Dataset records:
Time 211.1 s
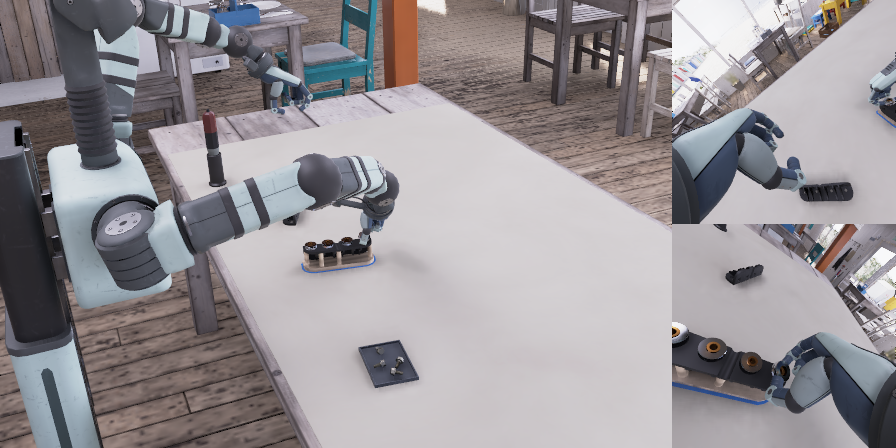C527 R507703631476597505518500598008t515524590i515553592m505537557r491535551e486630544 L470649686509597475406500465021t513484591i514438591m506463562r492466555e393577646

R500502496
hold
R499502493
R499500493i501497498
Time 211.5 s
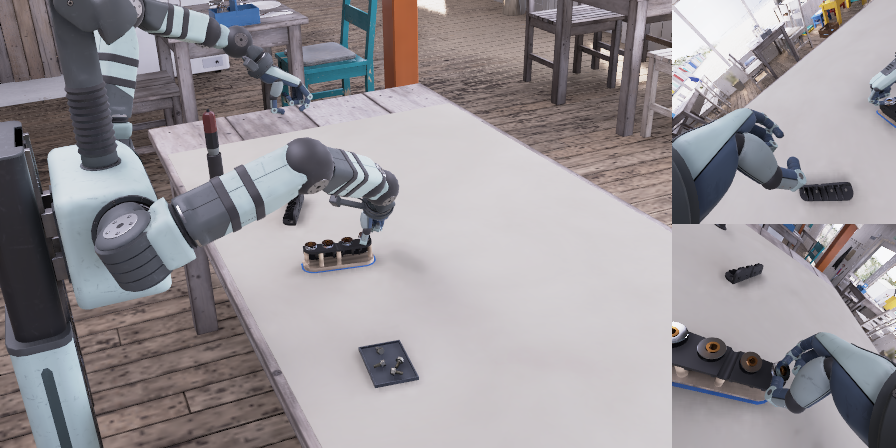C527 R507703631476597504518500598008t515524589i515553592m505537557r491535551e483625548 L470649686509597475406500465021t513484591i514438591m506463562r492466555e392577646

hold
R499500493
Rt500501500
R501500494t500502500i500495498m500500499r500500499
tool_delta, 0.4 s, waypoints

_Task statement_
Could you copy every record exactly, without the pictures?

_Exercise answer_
Time 211.1 s
C527 R507703631476597505518500598008t515524590i515553592m505537557r491535551e486630544 L470649686509597475406500465021t513484591i514438591m506463562r492466555e393577646

R500502496
hold
R499502493
R499500493i501497498
Time 211.5 s
C527 R507703631476597504518500598008t515524589i515553592m505537557r491535551e483625548 L470649686509597475406500465021t513484591i514438591m506463562r492466555e392577646

hold
R499500493
Rt500501500
R501500494t500502500i500495498m500500499r500500499
tool_delta, 0.4 s, waypoints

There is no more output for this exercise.